To the House of Representatives:

I herewith return without my approval House bill No. 225, entitled "An act to provide for the lease of Fort Omaha Military Reservation to the State of Nebraska."

This bill authorizes and directs the Secretary of War, when Fort Crook, near the city of Omaha, is ready for occupancy, to lease for a nominal rent to the State of Nebraska the possession of Fort Omaha Military Reservation, containing about 80 acres, with all the buildings, appurtenances, and improvements thereof. It is declared that the lease shall be conditional upon the use of said reservation by the State of Nebraska as a place of rendezvous and school of instruction for the National Guard of said State; that the State of Nebraska shall while it is in possession of said reservation keep the buildings and improvements thereon in as good condition and repair as at the date it shall enter into possession thereof, and that at any time when, in the judgment of the Secretary of War, the interests of the United States shall require such action he shall take possession of said military reservation for the use of the Government, together with all the buildings, appurtenances, and improvements thereon.

On the 23d day of July, 1888, an act was passed authorizing the Secretary of War to purchase suitable grounds, of not less than 640 acres in extent, to be situate within 10 miles of the city of Omaha, and to construct the necessary buildings thereon for a ten-company military post, to be known as Fort Omaha, and a necessary sum, not exceeding $200,000, was appropriated to enable the Secretary of War to carry out the provisions of said act.

The said act also authorized the Secretary of War, when the purchase of the new site should be effected, to sell the military reservation known as Fort Omaha and such of the buildings and improvements thereon as could not be economically removed to the new site, and to cause the said reservation, for the purposes of said sale, to be platted in blocks, streets, and alleys, if in his judgment it would inure to the benefit of the Government in making a sale of such site.

The new site provided for by this act has been purchased, a large sum of money has been spent by the Government in preparing it for use, and I understand it will soon be ready for occupancy.
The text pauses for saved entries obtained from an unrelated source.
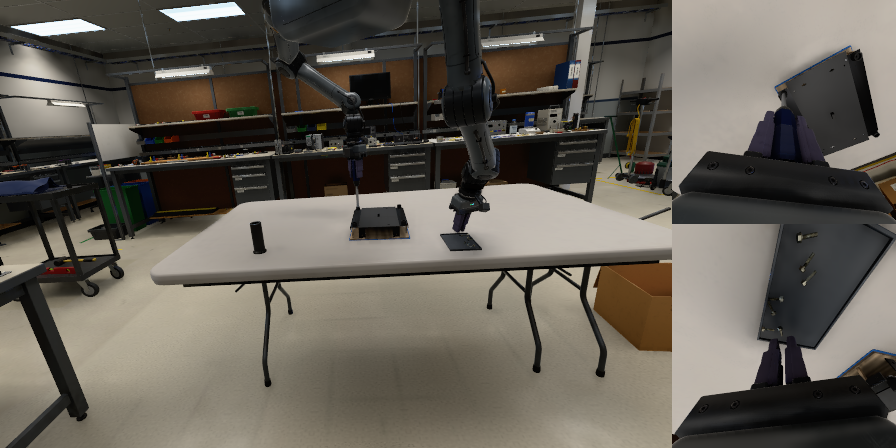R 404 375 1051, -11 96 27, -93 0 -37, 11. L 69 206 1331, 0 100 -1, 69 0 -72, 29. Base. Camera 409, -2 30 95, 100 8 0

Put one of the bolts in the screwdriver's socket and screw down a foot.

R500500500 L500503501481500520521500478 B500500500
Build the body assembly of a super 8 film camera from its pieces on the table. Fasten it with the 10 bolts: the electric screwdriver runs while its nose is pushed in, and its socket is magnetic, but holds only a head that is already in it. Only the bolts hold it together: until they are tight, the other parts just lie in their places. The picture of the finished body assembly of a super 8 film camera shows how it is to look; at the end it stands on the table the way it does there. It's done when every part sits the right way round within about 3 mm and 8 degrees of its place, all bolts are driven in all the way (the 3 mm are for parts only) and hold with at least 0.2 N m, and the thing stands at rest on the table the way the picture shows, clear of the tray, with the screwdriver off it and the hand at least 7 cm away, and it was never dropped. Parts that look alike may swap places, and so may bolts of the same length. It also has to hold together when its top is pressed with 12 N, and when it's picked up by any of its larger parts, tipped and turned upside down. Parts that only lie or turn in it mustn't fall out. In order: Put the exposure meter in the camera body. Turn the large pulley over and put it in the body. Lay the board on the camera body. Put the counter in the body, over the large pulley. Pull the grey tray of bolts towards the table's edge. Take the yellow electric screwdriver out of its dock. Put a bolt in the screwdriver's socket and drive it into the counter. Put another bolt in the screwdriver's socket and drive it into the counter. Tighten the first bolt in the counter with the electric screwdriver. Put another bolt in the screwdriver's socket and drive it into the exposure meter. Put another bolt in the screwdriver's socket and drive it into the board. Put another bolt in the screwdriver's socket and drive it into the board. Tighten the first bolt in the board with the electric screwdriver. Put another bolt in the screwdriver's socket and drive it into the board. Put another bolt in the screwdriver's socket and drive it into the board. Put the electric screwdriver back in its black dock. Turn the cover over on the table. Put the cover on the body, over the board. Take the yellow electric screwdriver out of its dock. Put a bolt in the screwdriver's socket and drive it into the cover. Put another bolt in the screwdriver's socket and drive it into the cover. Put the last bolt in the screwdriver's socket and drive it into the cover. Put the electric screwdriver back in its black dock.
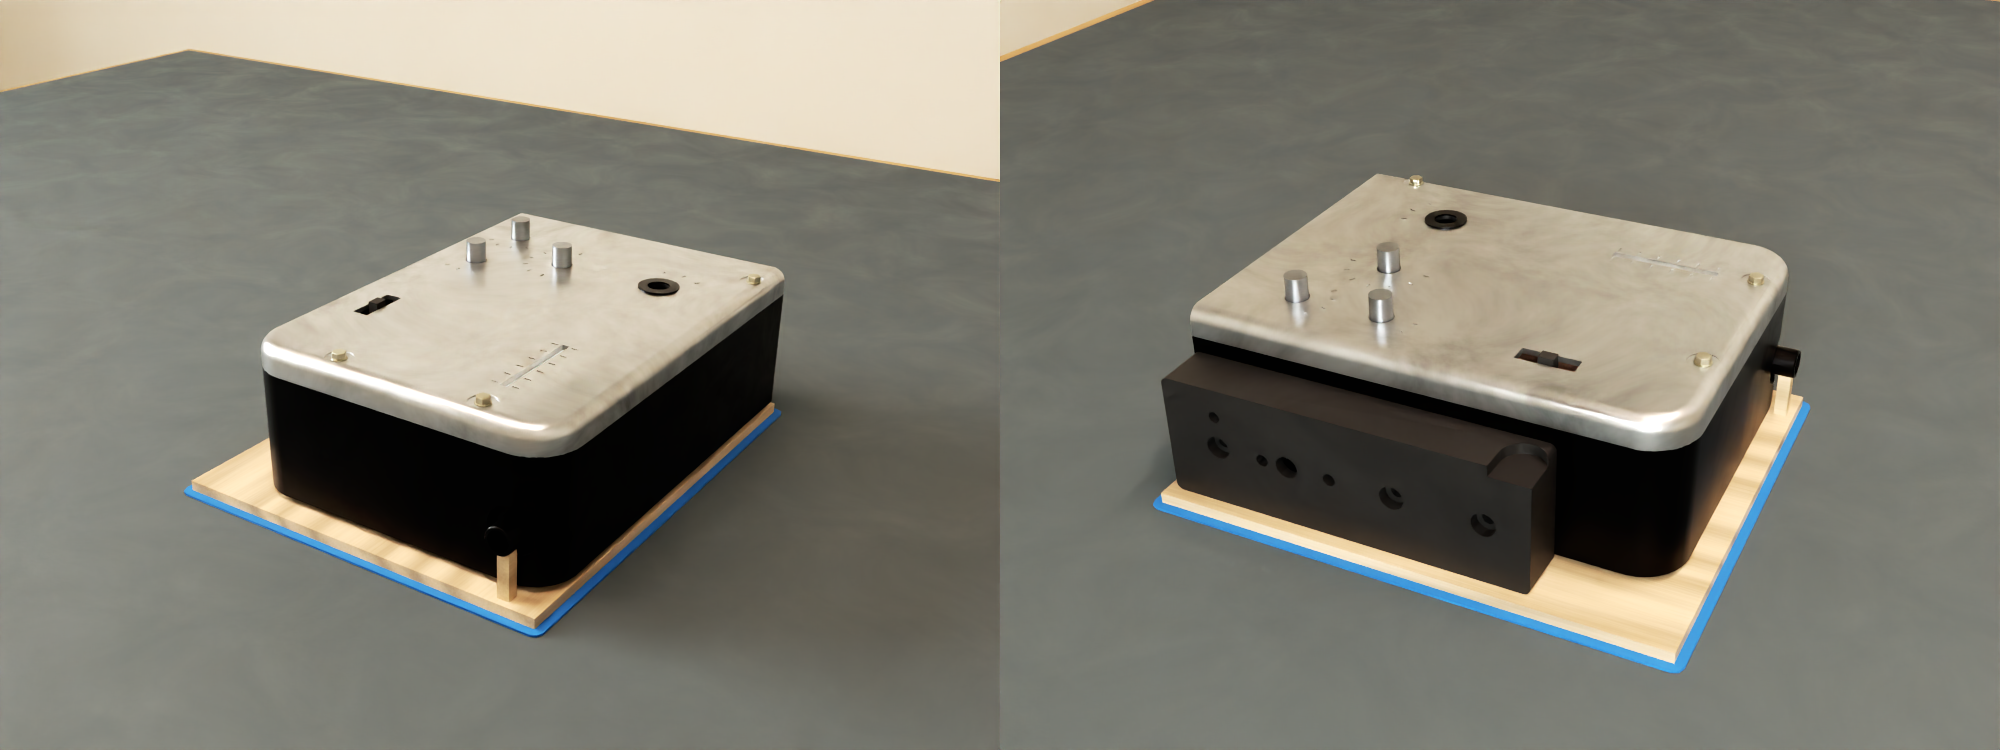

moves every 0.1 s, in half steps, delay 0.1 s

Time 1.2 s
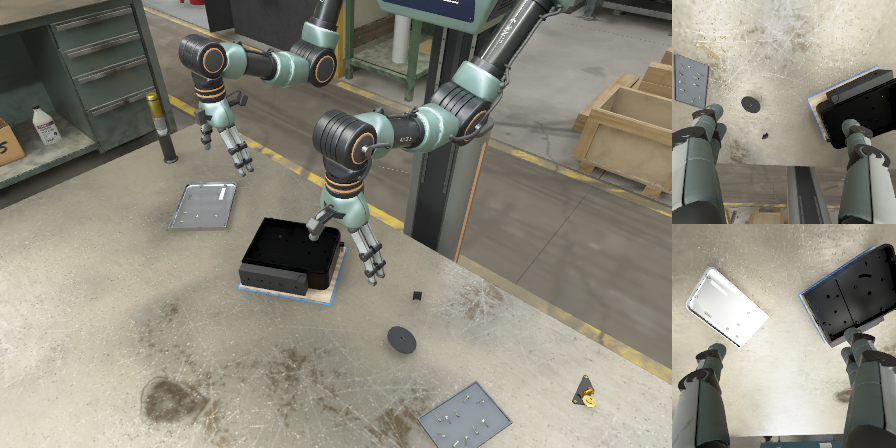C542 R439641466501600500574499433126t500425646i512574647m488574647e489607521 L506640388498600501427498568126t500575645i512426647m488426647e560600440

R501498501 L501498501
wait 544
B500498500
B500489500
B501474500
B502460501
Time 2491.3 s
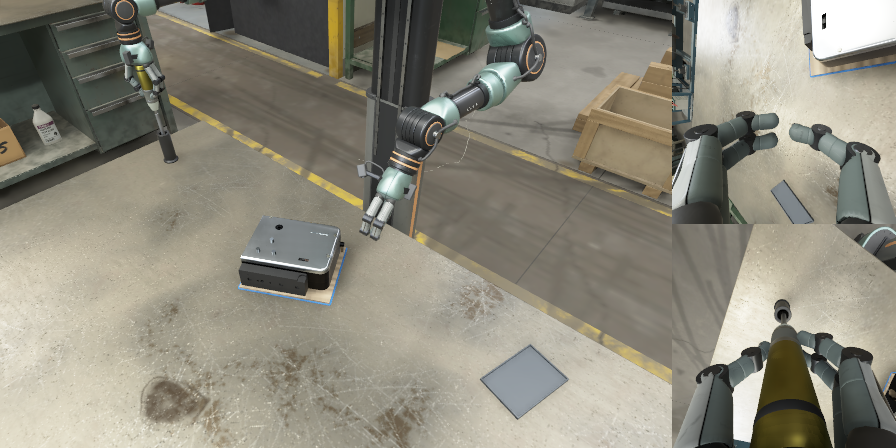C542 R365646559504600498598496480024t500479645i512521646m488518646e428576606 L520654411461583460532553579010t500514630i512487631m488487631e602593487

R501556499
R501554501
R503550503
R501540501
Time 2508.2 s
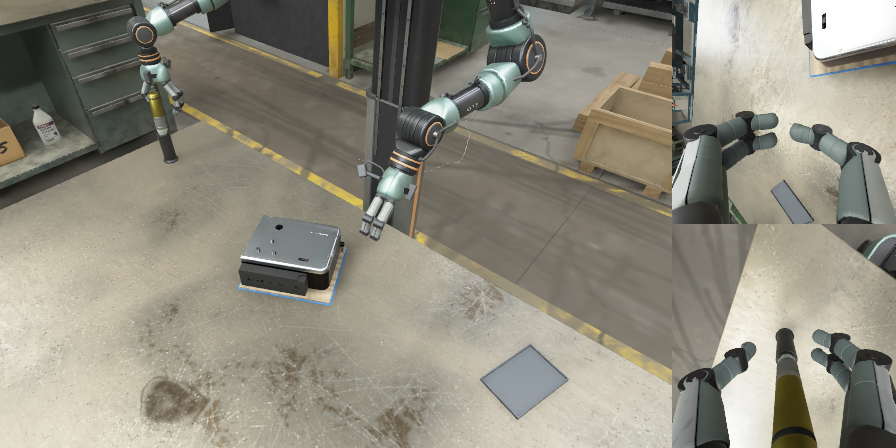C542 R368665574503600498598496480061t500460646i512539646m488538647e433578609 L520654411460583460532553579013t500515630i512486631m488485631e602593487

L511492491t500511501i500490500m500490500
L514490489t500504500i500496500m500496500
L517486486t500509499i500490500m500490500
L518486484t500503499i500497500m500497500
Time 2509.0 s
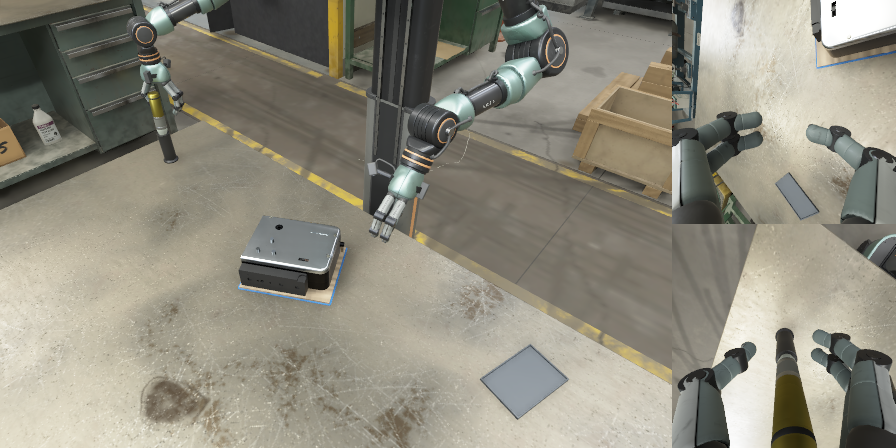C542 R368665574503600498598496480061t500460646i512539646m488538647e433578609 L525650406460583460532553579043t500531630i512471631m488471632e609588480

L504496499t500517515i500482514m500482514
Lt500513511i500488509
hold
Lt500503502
The authority to sell the old site has not been exercised. This may be accounted for by the fact that the Government has not thus far been able to dispense with its use or because the depression in land values at Omaha has rendered it unadvisable.

The authority to sell and to remove any of the buildings from the old reservation to the new site still remains, however, unimpaired. In this condition of affairs it is now proposed to lease this land and these buildings to the State of Nebraska at a nominal rent, allowing the Government to repossess it only "when the interests of the United States shall require such action."
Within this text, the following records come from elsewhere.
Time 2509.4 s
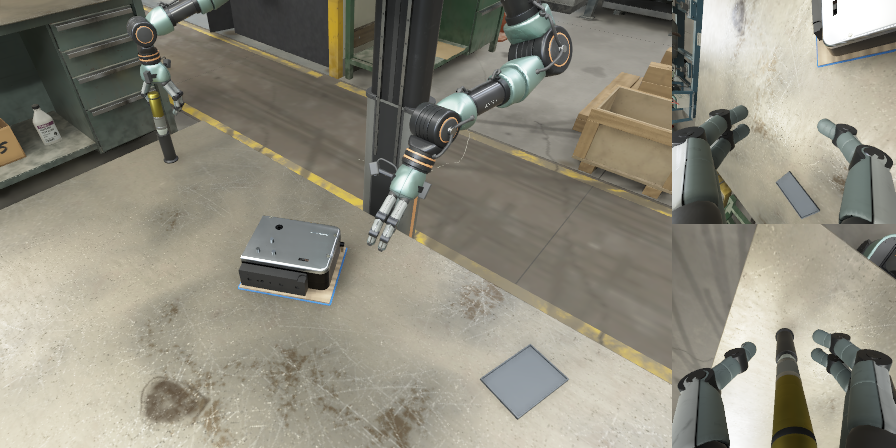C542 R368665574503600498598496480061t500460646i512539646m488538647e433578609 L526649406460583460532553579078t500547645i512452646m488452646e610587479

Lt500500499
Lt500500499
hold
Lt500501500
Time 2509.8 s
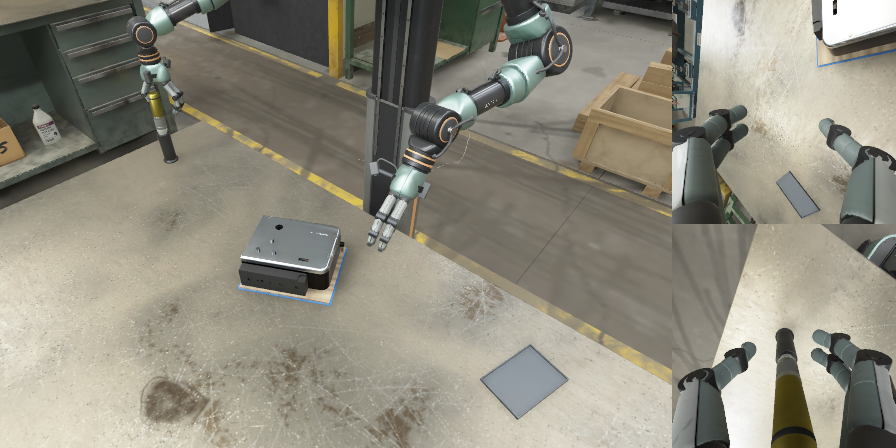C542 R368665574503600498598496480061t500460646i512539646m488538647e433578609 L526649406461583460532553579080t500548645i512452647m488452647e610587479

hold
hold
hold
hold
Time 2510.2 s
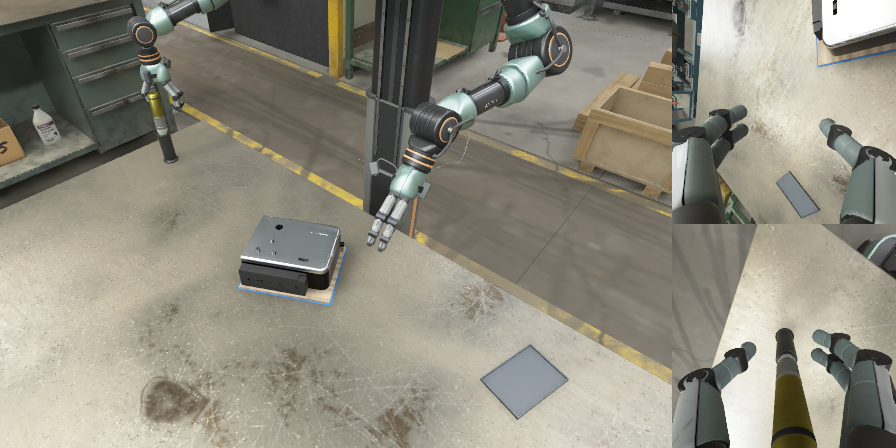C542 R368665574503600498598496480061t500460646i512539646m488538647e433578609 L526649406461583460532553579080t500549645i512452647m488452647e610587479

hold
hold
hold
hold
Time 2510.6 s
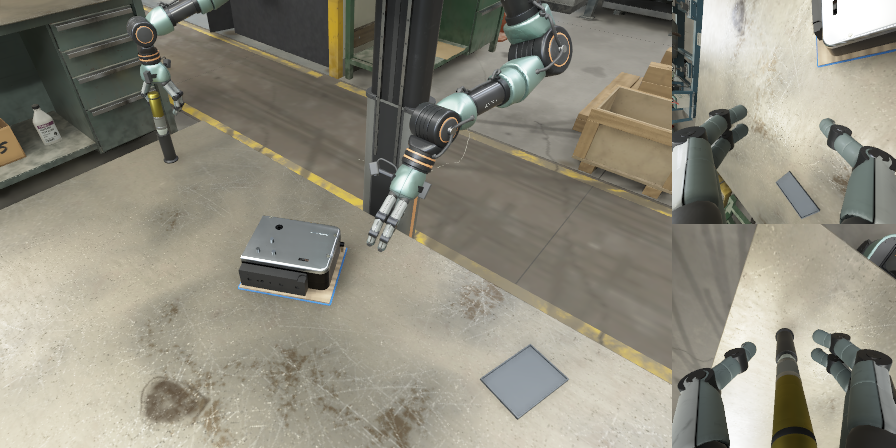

Of course it would be claimed that this language, in view of the statute of 1888, should not be construed as permitting the Government to retake the property for the purpose of selling it, because that is not stipulated in the bill. For that reason it would be plausibly urged that the lease was paramount to the power of sale contained in the law of 1888 and that the omission of any provision that possession might be resumed for the purpose of sale plainly indicated that "the interests of the United States" which allow such resumption contemplate some other and different emergency.
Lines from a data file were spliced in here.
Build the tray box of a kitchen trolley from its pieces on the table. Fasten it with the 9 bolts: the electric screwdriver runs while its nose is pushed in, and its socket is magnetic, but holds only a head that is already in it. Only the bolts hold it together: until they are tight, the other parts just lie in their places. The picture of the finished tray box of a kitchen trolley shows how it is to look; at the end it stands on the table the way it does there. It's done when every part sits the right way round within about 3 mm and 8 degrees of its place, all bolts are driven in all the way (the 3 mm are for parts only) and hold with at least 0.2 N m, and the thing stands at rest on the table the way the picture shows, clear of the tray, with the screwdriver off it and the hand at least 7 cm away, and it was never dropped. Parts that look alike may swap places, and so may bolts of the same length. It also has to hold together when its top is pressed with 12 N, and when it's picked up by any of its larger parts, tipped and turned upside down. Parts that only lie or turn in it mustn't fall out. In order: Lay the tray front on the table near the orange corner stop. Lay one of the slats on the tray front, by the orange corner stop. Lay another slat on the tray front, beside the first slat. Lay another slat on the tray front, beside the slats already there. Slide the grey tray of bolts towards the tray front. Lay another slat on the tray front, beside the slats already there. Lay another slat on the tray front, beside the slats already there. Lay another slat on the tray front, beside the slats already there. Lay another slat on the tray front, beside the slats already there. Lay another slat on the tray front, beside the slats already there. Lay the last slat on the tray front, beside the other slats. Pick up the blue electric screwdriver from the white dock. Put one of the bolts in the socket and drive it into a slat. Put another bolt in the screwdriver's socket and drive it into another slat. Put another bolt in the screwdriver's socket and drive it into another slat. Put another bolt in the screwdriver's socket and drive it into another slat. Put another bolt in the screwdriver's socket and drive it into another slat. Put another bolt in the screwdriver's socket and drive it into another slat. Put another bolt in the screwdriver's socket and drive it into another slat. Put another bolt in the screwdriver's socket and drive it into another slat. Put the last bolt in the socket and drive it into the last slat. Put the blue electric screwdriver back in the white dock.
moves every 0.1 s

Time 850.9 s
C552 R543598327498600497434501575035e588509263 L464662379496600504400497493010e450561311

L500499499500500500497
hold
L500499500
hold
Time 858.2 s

As a practical question, we all know that transactions of this character relating to Government property amount to a permanent alienation, or certainly pave the way for an absolute grant.

I do not think there should be anything done with this valuable property which will in the least embarrass the Government in its sale, and to that extent reimbursing itself for the cost of the new military post, which was plainly contemplated in the law of 1888.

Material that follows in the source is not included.